John Archibald

Information on this page is from History of Rensselaer Co., New York by Nathaniel Bartlett Sylvester, published in 1880.

JOHN ARCHIBALD was eldest of a family of four sons of Thomas Archibald, of the city of Durham, England, and was born March 11, 1788.

In 1819 his brother Thomas, who had been educated in Durham, emigrated to America. For two years he lived in Greenbush, this county, and for twenty-five years he was a resident and business man of Troy, N. Y. He received a license to exhort in the Methodist Episcopal Church in 1823; in 1833 he was fully licensed to preach, and in 1839, at Schenectady, he was ordained a deacon by the venerable Bishop Hedding. The last nineteen years of his life were spent in Chautauqua co., N. Y., where he died Nov. 20, 1868, aged seventy-five.

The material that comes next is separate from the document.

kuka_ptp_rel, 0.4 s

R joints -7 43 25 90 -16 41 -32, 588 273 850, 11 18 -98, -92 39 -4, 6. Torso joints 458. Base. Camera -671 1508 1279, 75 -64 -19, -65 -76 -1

His mother died when he was only seven years old. At the age of twelve John went into service on a farm, and was employed in various ways until the age of twenty, when he became superintendent of the construction of the Neesam Railway, - one of the first built in England. At the age of twenty-two he married Ann, daughter of Robert and Jane Elvin. She was born in 1788.

For several years following his marriage he was a butcher and accumulated quite a comfortable competence. In June, 1823, he came to America, remained a few months with his brother, then in Troy, and returned for his family. In the spring of 1824 he bade adieu to the land of his birth, and with his wife and only daughter, Elizabeth, reached New York in June of the same year, settling in Troy, where he has since resided.

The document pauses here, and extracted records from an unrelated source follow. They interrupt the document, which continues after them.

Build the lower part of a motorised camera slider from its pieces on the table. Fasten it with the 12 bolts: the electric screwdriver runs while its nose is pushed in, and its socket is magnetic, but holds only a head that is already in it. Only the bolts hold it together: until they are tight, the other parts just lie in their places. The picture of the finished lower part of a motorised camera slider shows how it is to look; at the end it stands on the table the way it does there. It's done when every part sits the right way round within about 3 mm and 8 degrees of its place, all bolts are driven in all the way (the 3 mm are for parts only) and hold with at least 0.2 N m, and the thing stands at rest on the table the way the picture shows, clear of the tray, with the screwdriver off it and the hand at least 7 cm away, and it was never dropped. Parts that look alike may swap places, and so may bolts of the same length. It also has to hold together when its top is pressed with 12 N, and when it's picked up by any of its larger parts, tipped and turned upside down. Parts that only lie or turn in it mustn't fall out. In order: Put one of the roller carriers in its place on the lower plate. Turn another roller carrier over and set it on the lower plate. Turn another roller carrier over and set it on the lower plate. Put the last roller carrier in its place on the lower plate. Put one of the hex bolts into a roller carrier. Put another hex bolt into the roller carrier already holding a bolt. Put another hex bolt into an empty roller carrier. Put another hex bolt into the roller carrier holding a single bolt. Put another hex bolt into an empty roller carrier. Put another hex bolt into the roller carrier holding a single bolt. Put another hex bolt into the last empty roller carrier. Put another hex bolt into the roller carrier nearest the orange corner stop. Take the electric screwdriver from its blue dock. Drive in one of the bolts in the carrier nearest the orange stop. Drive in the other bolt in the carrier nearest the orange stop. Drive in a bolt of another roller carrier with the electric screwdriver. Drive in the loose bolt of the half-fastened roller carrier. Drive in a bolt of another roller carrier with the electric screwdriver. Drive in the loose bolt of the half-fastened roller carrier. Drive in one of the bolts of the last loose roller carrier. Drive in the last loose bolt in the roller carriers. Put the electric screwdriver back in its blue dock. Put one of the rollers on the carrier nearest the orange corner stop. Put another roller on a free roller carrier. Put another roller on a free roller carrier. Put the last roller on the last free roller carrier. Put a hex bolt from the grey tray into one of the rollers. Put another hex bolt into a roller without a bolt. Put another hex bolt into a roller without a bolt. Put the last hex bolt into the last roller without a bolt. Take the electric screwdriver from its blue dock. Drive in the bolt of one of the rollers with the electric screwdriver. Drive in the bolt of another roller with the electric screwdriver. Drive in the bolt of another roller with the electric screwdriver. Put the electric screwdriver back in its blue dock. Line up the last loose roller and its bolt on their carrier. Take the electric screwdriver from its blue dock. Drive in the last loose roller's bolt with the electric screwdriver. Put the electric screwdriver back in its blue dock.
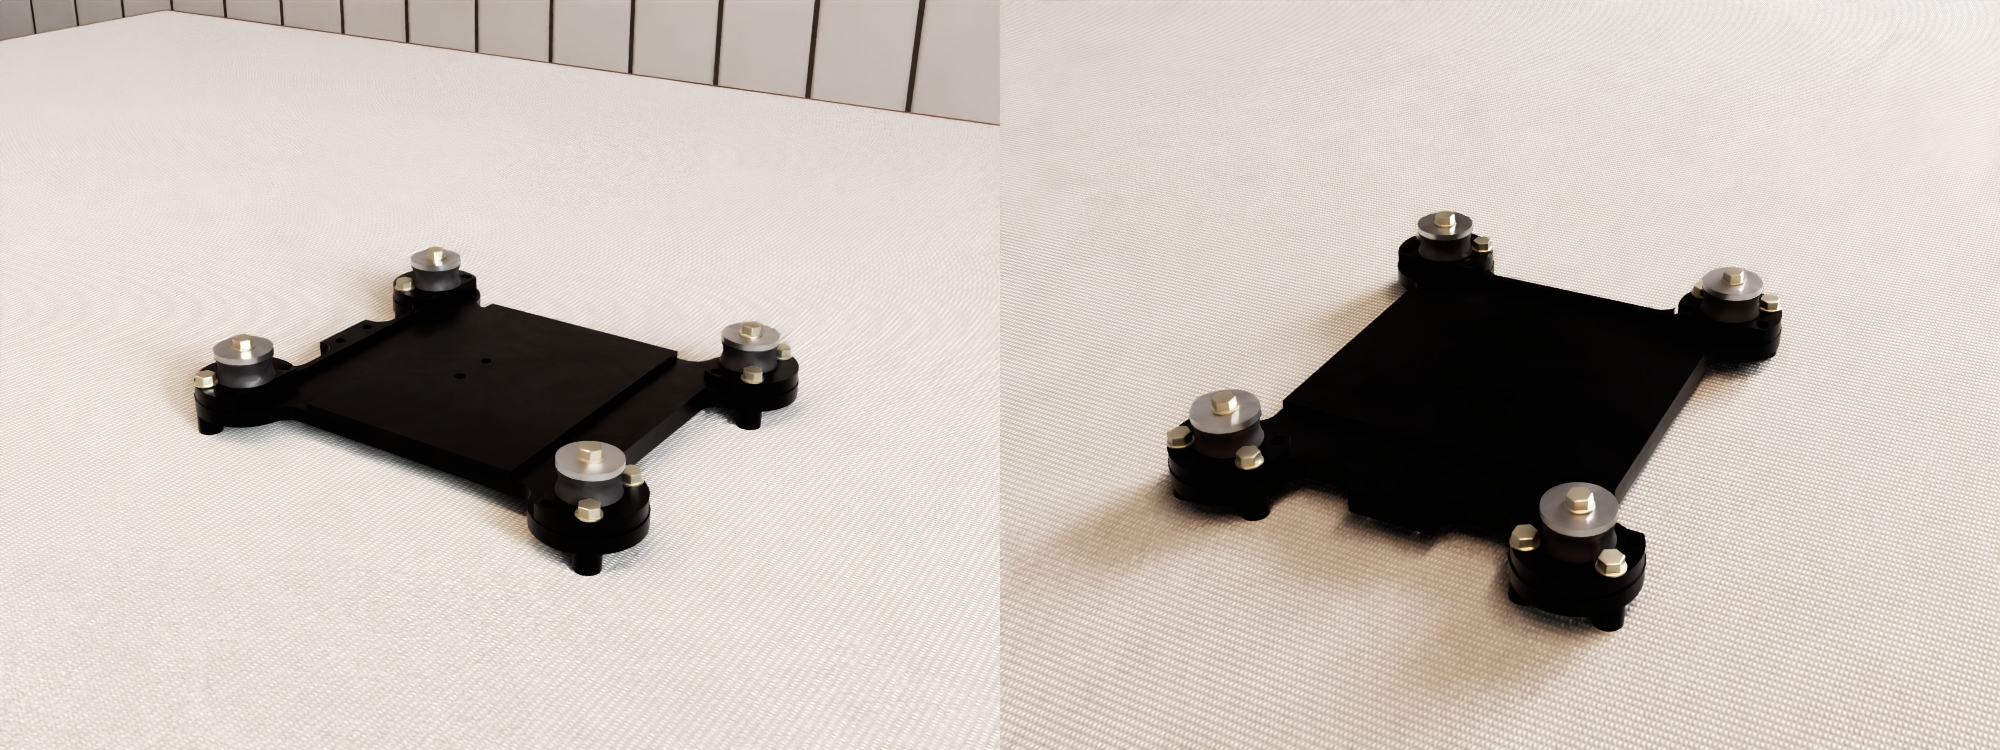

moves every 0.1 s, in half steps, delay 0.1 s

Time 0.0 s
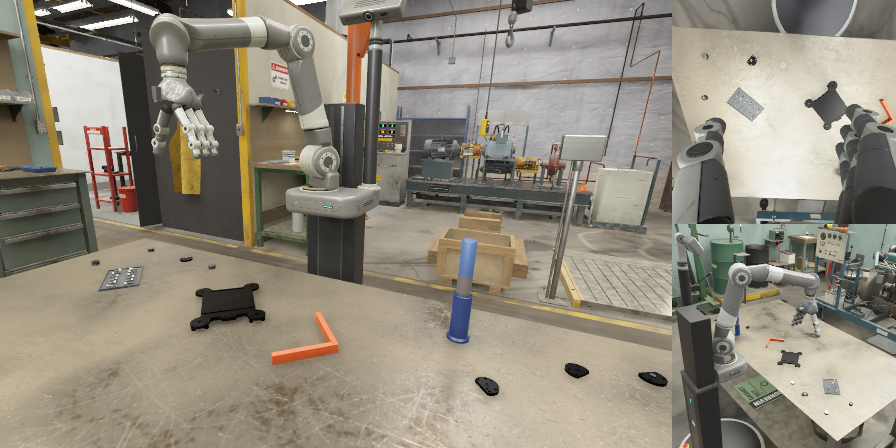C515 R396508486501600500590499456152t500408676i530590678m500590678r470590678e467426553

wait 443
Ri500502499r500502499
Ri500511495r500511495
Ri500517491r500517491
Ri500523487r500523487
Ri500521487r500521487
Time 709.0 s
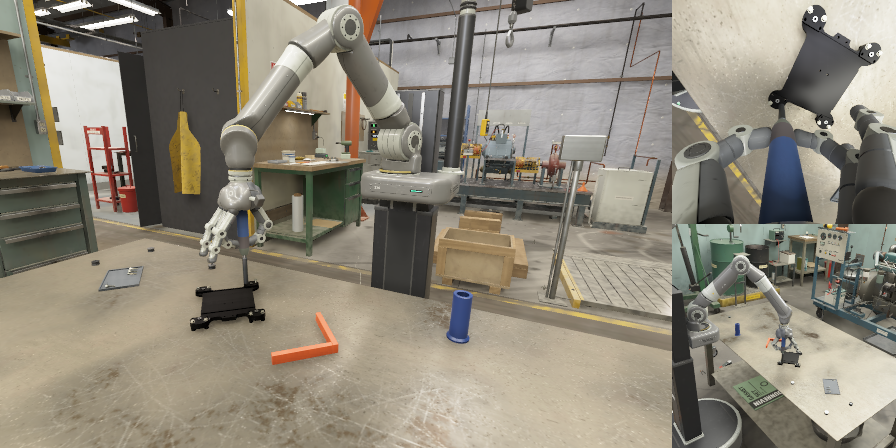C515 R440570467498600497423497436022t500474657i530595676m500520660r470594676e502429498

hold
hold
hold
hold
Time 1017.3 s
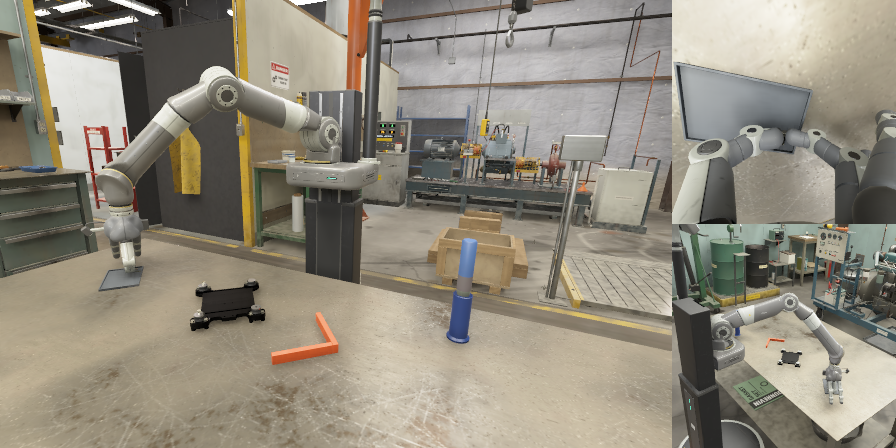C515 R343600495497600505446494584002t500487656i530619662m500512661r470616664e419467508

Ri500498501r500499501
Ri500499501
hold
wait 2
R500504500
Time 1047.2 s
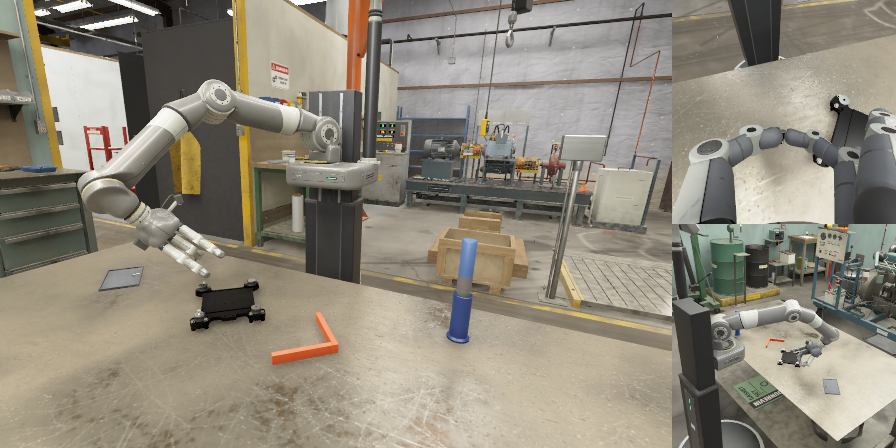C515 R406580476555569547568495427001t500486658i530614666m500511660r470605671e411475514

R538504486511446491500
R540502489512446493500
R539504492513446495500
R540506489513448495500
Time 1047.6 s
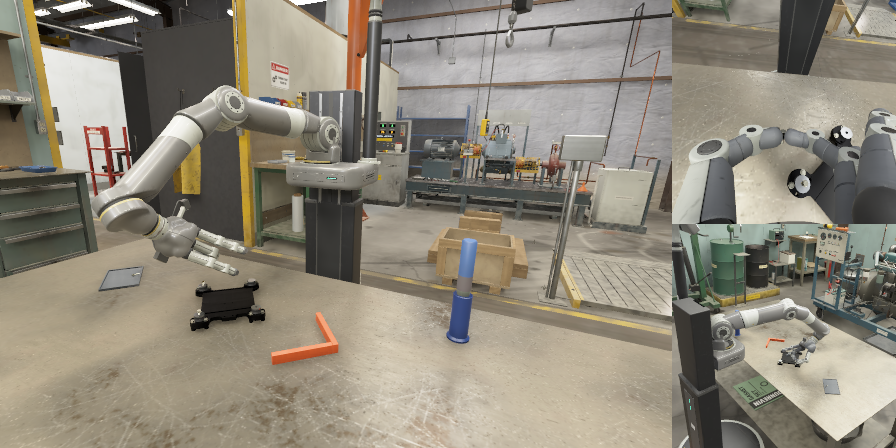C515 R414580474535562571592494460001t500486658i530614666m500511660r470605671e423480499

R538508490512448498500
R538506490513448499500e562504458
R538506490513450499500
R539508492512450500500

For fifteen years as a butcher and proprietor or a market, and eighteen years as a brick-manufacturer, he was familiarly known to the citizens of Troy. While carrying on the meat market be began to operate in real estate, and for forty years he has been engaged as a dealer in houses and lots, and has caused to be erected on Tenth, Fifth, and Sausse Streets, and on Oakwood Avenue, some forty buildings. His integrity in all his business operations, his continued activity in business circles for a half-century, and his genial, unostentatious ways, have made him widely known and respected in the community where resides. He formerly belonged to the Democratic party, but since 1858 has been a Republican. His life has been one of activity, and his career as a business man successful. He has never been solicitous of much publicity, yet many years ago, in 1857, he was inspector of election, and in 1858-59 represented the Tenth Ward in the common council.

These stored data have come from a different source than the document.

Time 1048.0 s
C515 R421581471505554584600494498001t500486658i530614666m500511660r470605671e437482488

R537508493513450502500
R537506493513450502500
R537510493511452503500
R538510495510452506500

During his long residence in the city he has ever recognized the responsibilities and duties of the citizen, and has been connected with the various public enterprises tending to its growth and prosperity. Both he and his wife have been efficient members of the Methodist Episcopal Church of Troy since 1840, the latter until her death, Dec. 2, 1871. Mr. Archibald, soon after his connection with the Church, was chosen a leader, and upon his resignation of the arduous duties of that office, after many years' service, he was chosen a steward. He has been prominent in the councils of that Church as a trustee, and as a liberal contributor in building church edifices, not only for his own denomination, but for others needing assistance. For the past five years he has been deprived of his sight, a loss which he bears with great patience. His daughter, Mrs. Robert Wade, is a lady of great kindness of heart, and, by her constant attention, adds much to the comfort and happiness of her father in the decline of life, and now in the ninety-second year of his age.

Mr. Archibald is one of the old landmarks whose career reaches back to the last century, and while nearly three generations have passed away since he was born, he is still active in mind and comfortable in body.